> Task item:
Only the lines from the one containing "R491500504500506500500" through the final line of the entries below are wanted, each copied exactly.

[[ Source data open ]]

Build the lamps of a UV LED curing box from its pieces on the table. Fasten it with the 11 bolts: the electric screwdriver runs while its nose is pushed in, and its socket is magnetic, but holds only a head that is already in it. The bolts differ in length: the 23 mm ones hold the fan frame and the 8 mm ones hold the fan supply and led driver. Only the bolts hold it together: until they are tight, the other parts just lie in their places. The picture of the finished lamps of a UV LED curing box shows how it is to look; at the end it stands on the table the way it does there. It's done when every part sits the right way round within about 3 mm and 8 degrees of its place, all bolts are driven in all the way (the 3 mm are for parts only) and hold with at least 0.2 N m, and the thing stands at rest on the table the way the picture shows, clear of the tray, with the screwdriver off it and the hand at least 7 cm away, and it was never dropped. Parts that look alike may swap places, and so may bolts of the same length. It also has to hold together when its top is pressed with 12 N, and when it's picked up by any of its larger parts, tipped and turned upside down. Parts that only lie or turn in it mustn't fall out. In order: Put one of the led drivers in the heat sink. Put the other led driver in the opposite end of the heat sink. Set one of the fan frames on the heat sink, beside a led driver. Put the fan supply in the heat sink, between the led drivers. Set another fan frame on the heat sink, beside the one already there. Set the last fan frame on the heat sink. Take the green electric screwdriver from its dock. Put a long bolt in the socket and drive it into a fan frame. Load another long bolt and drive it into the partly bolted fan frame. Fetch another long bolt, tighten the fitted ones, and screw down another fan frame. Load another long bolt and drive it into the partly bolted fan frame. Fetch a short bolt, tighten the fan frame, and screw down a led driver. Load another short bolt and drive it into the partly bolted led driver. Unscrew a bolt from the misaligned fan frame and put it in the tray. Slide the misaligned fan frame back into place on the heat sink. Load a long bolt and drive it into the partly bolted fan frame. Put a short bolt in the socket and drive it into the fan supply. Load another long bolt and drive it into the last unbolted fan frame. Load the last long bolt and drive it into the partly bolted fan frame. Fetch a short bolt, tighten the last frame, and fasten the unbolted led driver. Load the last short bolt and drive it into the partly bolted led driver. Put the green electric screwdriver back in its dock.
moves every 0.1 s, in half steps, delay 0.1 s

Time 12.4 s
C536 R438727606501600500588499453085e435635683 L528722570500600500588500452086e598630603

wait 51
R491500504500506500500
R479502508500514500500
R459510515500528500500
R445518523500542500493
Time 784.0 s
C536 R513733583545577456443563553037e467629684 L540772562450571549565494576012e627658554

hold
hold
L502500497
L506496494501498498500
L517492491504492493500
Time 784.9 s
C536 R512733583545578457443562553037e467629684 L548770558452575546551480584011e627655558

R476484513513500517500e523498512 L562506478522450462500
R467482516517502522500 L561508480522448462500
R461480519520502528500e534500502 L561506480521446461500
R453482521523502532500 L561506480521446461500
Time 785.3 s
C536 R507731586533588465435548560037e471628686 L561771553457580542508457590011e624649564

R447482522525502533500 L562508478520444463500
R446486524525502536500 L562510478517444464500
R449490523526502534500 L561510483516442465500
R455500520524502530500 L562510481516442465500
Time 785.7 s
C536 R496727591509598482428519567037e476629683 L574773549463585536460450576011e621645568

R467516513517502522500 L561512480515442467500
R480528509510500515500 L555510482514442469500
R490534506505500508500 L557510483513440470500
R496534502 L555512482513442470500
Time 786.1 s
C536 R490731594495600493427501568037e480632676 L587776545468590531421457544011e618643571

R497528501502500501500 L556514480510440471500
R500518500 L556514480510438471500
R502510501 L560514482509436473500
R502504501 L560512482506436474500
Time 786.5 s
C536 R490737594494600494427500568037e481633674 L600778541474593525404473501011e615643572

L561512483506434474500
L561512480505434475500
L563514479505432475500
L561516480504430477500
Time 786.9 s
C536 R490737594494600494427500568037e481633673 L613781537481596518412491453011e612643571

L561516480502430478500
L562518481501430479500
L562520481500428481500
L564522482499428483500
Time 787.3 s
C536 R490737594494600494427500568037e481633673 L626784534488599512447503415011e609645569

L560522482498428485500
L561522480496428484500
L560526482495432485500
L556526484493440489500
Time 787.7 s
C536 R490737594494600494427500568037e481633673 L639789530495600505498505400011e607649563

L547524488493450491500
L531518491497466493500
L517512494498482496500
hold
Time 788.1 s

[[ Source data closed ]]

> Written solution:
R491500504500506500500
R479502508500514500500
R459510515500528500500
R445518523500542500493
Time 784.0 s
C536 R513733583545577456443563553037e467629684 L540772562450571549565494576012e627658554

hold
hold
L502500497
L506496494501498498500
L517492491504492493500
Time 784.9 s
C536 R512733583545578457443562553037e467629684 L548770558452575546551480584011e627655558

R476484513513500517500e523498512 L562506478522450462500
R467482516517502522500 L561508480522448462500
R461480519520502528500e534500502 L561506480521446461500
R453482521523502532500 L561506480521446461500
Time 785.3 s
C536 R507731586533588465435548560037e471628686 L561771553457580542508457590011e624649564

R447482522525502533500 L562508478520444463500
R446486524525502536500 L562510478517444464500
R449490523526502534500 L561510483516442465500
R455500520524502530500 L562510481516442465500
Time 785.7 s
C536 R496727591509598482428519567037e476629683 L574773549463585536460450576011e621645568

R467516513517502522500 L561512480515442467500
R480528509510500515500 L555510482514442469500
R490534506505500508500 L557510483513440470500
R496534502 L555512482513442470500
Time 786.1 s
C536 R490731594495600493427501568037e480632676 L587776545468590531421457544011e618643571

R497528501502500501500 L556514480510440471500
R500518500 L556514480510438471500
R502510501 L560514482509436473500
R502504501 L560512482506436474500
Time 786.5 s
C536 R490737594494600494427500568037e481633674 L600778541474593525404473501011e615643572

L561512483506434474500
L561512480505434475500
L563514479505432475500
L561516480504430477500
Time 786.9 s
C536 R490737594494600494427500568037e481633673 L613781537481596518412491453011e612643571

L561516480502430478500
L562518481501430479500
L562520481500428481500
L564522482499428483500
Time 787.3 s
C536 R490737594494600494427500568037e481633673 L626784534488599512447503415011e609645569

L560522482498428485500
L561522480496428484500
L560526482495432485500
L556526484493440489500
Time 787.7 s
C536 R490737594494600494427500568037e481633673 L639789530495600505498505400011e607649563

L547524488493450491500
L531518491497466493500
L517512494498482496500
hold
Time 788.1 s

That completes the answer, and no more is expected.